We’ve had builders in the house. For more than 4 months there has been noise, disruption and disturbance, none of which is conducive to a writerly life. There was no dry rot, no roof that needed replacing so why were they there? I can’t leave a house alone, that’s why!
I have to keep doing things – knocking a wall down here, adding a porch there, twiddling and tweaking, knocking down, building up, improving. I’ve done it with all the houses we’ve lived in, and there have been quite a few.
It’s the same with writing – I love the fiddling about, the cutting and changing, polishing words into sentences. Getting the ideas on paper, building the story brick by brick, word by word is very hard, but once that’s done there’s the pleasure of twiddling and tweaking. The building work will be worth it in the end too, because I will have a study!

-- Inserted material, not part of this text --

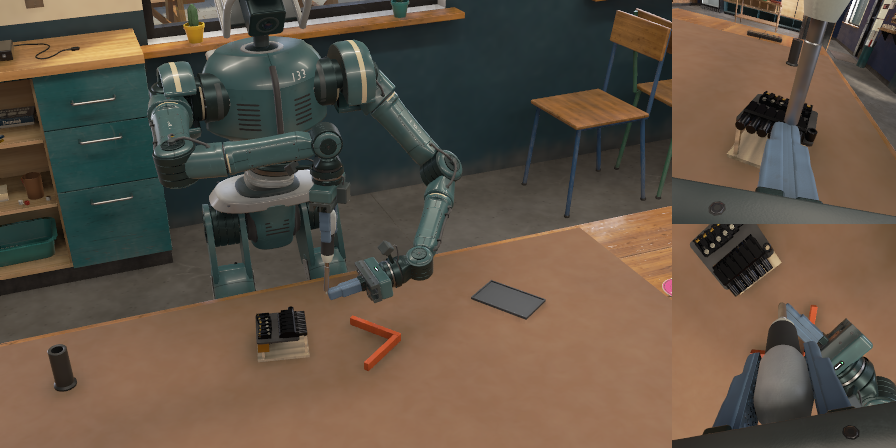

My DH has always had one, a room where he could shut the door and do Important Things (or go to sleep) and I was delighted when I got a shed at the bottom of the garden where I could write deathless prose and gaze at the wildlife on the pond. But it was hard to leave the kitchen table on days of rain or ice, and too easy to make scones or do the ironing rather than hack words out of the coal face of the laptop.
Now, for the very first time I shall have a place, a room of my own as Virginia Woolf advised, where I can have all the impedimenta (and I love that word) essential to getting words down on paper: the iPad, the laptop, the A4 paper, the printer, the whiteboard, the cork board, the small notebooks, the large notebooks, the middle-sized notebooks, reference books, files and the post-it notes, the marker pens in different colours, the pencils, the biros. I could go on but if you’re a writer you’re probably a good customer of stationery departments too.
So I’ll have the study, I have the tools of the trade; I just need inspiration and perseverance. Wish me luck.